If you do development, you should always use the development version. Whether you use a git-repo locally (do you this by "smarter way"?) or install the git version via ( "install_github") is not important at the first place but having a local git repo makes it easier to debug/make small changes. So because mlr-tutorial depends on mlr code-wise, this means that it would be advisable to have the development versions of both installed.

I was irritated by your comment "I had to install the development version of R.". I guess you meant "[,,,] to install the development version of mlr?

AlexEngelhardt commented 6 years ago

Oh! Yes, of course, mlr, sorry :D

So is it possible to load the git repo when I go library(mlr), without having to install_github() at all?

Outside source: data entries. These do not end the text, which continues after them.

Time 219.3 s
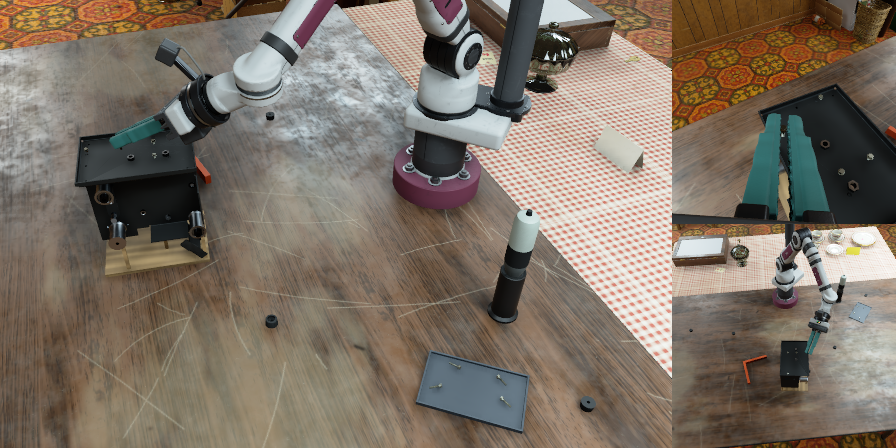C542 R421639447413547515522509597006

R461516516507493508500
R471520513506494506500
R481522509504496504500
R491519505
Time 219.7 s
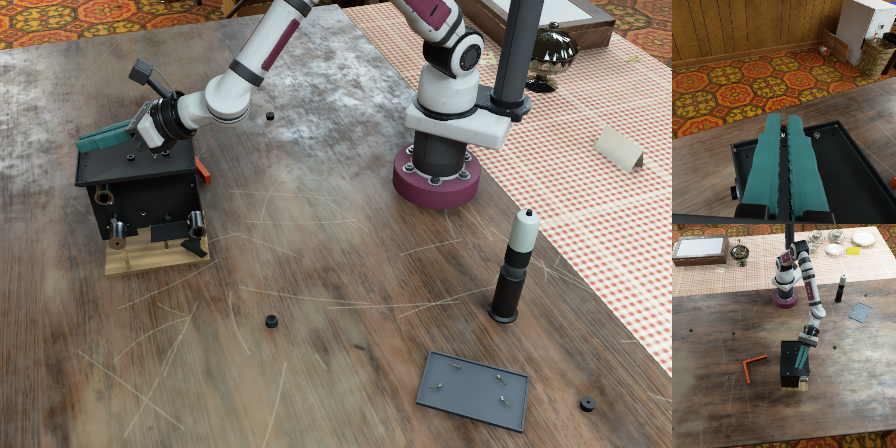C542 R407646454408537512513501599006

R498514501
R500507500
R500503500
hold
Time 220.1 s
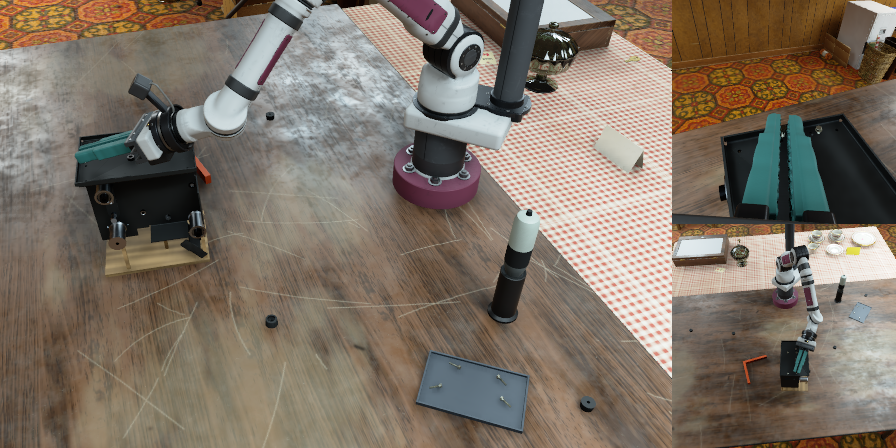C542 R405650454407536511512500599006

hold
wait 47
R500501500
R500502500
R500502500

If so, is that documented somewhere?

jakob-r commented 6 years ago

If you call library(mlr) the last installed version of mlr will be loaded this can be the cran, github or whatever version. This totally depends of what mlr version you installed the last time. So you don't have to install_github() every time.

AlexEngelhardt commented 6 years ago

But when I install from the github directory (let's say ~/github/mlr), I'd do that via devtools::install("~/github/mlr/"), right?

Then, every time I pull the newest updates, I'd still have to re-issue devtools::install("~/github/mlr/") again?

That's my main question. Do I have to re-install after every pull, or can I tell R somehow to just load the package by sourcing all files in ~/github/mlr/R?

pat-s commented 6 years ago

Then, every time I pull the newest updates, I'd still have to re-issue devtools::install("~/github/mlr/") again?

No, after you have pulled the latest commits into your local repo, you can simply do a local installation, e.g. R CMD INSTALL. devtools::install("~/github/mlr/") automatically downloads the latest git source but does not pull it into your local repo, it just installs it on your system.

Do I have to re-install after every pull,

Yes, you do, either by doing a local install with the pulled files or by using devtools::install_github() which does the download and installation in one step but does not provide you with the most recent commits for your local repo.